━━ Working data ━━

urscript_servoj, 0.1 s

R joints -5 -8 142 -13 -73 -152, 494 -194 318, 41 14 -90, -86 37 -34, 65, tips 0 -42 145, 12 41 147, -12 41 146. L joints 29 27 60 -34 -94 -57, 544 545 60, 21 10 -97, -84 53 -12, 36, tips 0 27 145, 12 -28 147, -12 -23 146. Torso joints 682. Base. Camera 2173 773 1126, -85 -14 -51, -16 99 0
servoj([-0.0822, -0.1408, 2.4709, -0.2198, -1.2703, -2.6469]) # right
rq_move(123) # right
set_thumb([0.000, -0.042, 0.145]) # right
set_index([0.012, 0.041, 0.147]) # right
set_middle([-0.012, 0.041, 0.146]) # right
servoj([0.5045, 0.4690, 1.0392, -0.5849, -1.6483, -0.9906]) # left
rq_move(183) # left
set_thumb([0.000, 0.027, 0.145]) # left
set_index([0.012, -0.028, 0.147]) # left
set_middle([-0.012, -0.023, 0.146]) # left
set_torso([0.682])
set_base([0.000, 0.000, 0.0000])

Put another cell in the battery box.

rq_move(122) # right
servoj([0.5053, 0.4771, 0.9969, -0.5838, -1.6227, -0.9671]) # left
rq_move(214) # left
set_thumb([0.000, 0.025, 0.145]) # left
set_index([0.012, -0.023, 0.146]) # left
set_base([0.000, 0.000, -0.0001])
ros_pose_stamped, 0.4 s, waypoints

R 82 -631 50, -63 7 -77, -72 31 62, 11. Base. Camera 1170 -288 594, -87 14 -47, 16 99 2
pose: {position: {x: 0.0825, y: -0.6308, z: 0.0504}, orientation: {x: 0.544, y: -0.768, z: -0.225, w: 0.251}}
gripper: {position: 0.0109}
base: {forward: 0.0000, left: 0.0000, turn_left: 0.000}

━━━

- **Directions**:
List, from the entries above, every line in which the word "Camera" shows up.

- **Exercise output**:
R joints -5 -8 142 -13 -73 -152, 494 -194 318, 41 14 -90, -86 37 -34, 65, tips 0 -42 145, 12 41 147, -12 41 146. L joints 29 27 60 -34 -94 -57, 544 545 60, 21 10 -97, -84 53 -12, 36, tips 0 27 145, 12 -28 147, -12 -23 146. Torso joints 682. Base. Camera 2173 773 1126, -85 -14 -51, -16 99 0
R 82 -631 50, -63 7 -77, -72 31 62, 11. Base. Camera 1170 -288 594, -87 14 -47, 16 99 2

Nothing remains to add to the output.